L‘Université Général Lansana CONTE de Sonfonia-Conakry a accueilli, ce mardi 5 mai 2026, le lancement du « Programme d’Excellence Féminine et d’Inclusion ». Portée par l’UNICEF et le gouvernement, cette initiative pilote offre à des jeunes filles et des personnes en situation de handicap une immersion professionnelle de six mois, visant à transformer le diplôme académique en véritable levier d’employabilité.
Le paradoxe de la jeunesse guinéenne : des talents, mais peu de débouchés
Le constat dressé lors de cette cérémonie est sans appel. En Guinée, 77 % de la population a moins de 35 ans, mais cette force vive se heurte à un mur à la sortie des facultés. Selon les données de l’AGUIPE, près de 60 % des 15-24 ans sont économiquement inactifs, un chiffre qui grimpe de façon alarmante pour les détenteurs de diplômes supérieurs.
Madame Maddalena Bertolotti, représentante de l’UNICEF en Guinée, a pointé une « invisibilisation » progressive de la jeunesse :

« Pour les jeunes filles, les obstacles sont encore plus importants. Elles représentent la moitié de la population, mais subissent un taux de sous-emploi nettement supérieur à celui de leurs homologues masculins. »

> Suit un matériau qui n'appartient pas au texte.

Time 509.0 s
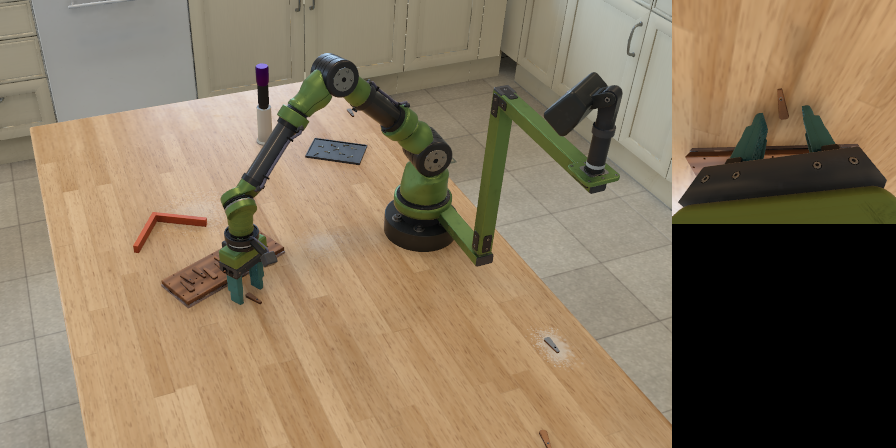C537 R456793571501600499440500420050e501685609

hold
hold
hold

Une « passerelle rémunérée » vers le leadership
Pour répondre à l’exigence souvent paradoxale de « l’expérience préalable » lors du premier emploi, l’UNICEF propose une solution concrète. Ce programme n’est pas un stage classique, mais une immersion de six mois rémunérée et encadrée au cœur des programmes humanitaires et de développement de l’agence.
Les piliers du programme pilote 2026 :
Cibles : Jeunes talents de 18 à 25 ans (priorité aux filles et personnes vivant avec un handicap).

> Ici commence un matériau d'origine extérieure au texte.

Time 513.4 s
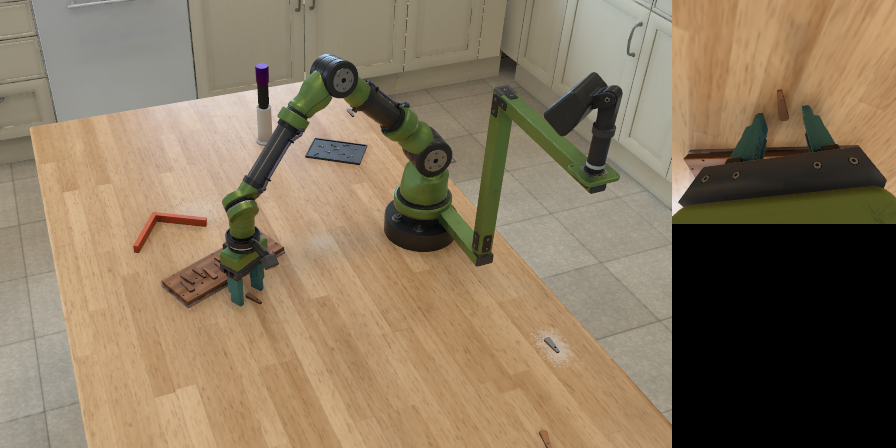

Zones couvertes : Conakry, Kankan, Nzérékoré et Labé.
Domaines d’action : Santé, éducation, RH, communication, administration et protection sociale.

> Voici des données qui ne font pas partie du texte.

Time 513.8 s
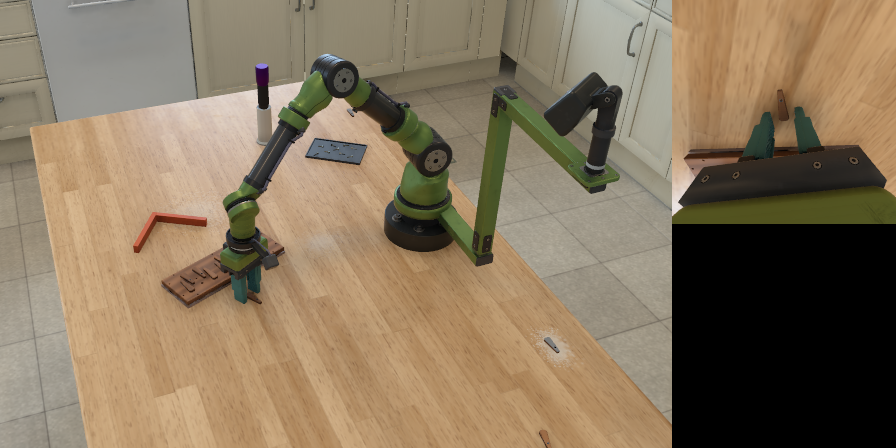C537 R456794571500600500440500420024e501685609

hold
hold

Objectif : Intégration de la première cohorte dès le 1er juin 2026.
La réforme universitaire au service de l’insertion

Invitée d’honneur, la ministre de l’Enseignement Supérieur, Dre Diaka Sidibé, a rappelé que cette initiative s’inscrit dans la réforme globale du système éducatif guinéen. L’objectif est désormais de faire des universités des pôles de production de « compétences immédiatement mobilisables ».
La réalité du terrain justifie cette urgence : chaque année, plus de 15 000 diplômés arrivent sur le marché, mais seuls 30 % d’entre eux trouvent un emploi dans l’année qui suit. « Il nous appartient collectivement d’apporter des réponses durables », a insisté la ministre, saluant l’aspect inclusif du projet.
Un levier de motivation pour Sonfonia

Pour le Recteur de l’UGLCS, le Professeur Daniel Lamah, accueillir ce lancement est un signal fort pour ses étudiants. En installant ce programme au cœur du campus, l’institution espère stimuler une saine émulation.
Au-delà de l’expérience technique, il s’agit de forger des leaders capables de naviguer dans des environnements professionnels structurés. Ce programme pilote pose ainsi les jalons d’une inclusion réelle, où le handicap ou le genre ne doivent plus constituer des barrières systémiques au talent et à l’ambition.